The Reason Foundation

10/28/2025 | Press release | Distributed by Public on 10/28/2025 04:43

Ohio House Bill 392 would clarify the right to compute

A version of the following public comment was submitted to the Ohio House Technology and Innovation Committee on October 28, 2025.

The Technology Policy Project at Reason Foundation has provided pro bono consulting to public officials and stakeholders to help them design and implement technology policy reforms around the regulation of artificial intelligence (AI) and other emerging technologies, digital free speech, data security and privacy, child online safety, and tech industry competition policy. Our team brings practical, market-oriented strategies to help foster innovation, competition, and consumer choice through technology policies that work.

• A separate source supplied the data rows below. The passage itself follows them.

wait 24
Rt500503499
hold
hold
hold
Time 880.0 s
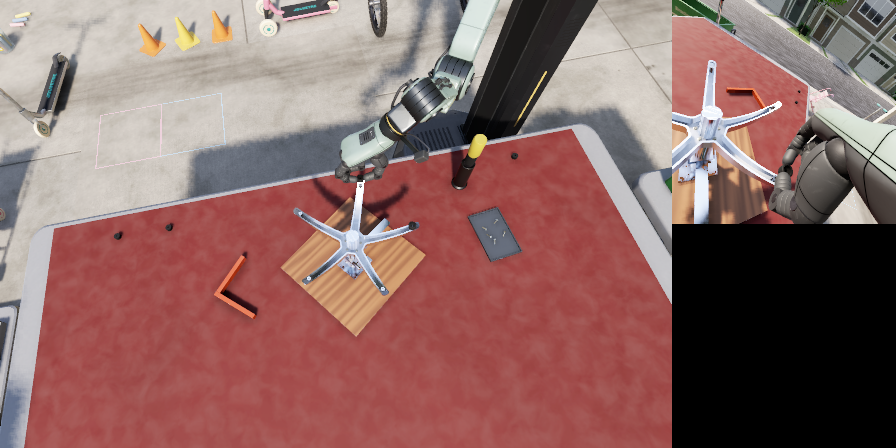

We submit this written testimony on House Bill 392 as an interested party.

HB 392 is similar to other state legislation in that it creates a "Right to Compute." This right to compute is a critical affirmative right for innovators, as it requires a state legislature to carefully weigh the compliance burdens of proposed, potentially heavy-handed legislation and affords innovators a right of redress when such burdens are imposed.

The bill is an excellent first start, but two areas for improvement currently limit its intended effect. These problems revolve around the bill's definition of "compelling governmental interests." As written, the bill would still allow for a state agency or political subdivision to impose burdens on innovators in two key areas.

First, the bill makes AI-generated content the basis of a "compelling governmental interest" for further regulation or legislation, but does not specify the actor creating such content. Leaving this definition vague opens the door for laws that would punish an AI company rather than the person using an AI model with nefarious intent-an onerous legislative proposal that would be impossible to comply with. Such a law was proposed in California, and because of its unreasonable burdens on AI companies, Gov. Gavin Newsom vetoed the bill. These types of bills are not one-off bad ideas. Though well-intentioned, they fly in the face of the core intent of HB 392: to unburden innovators from impossible compliance demands so as to allow the U.S. to develop next-generation technologies that compete with the rest of the world.

Second, aside from the public process of approving new construction on a data center, carving out exceptions for laws and local ordinances that undermine data centers under the veil of "public nuisance" law would ignore the possibility that hostile localities would create ordinances after the fact to hike up energy rates and extract revenue from data centers once they're built. The U.S. needs more-not less-data center capacity, which is contemplated in Right to Compute legislation passed elsewhere.

Thank you for the opportunity to submit this written testimony, and we welcome the opportunity to advise the legislature on this subject in the future.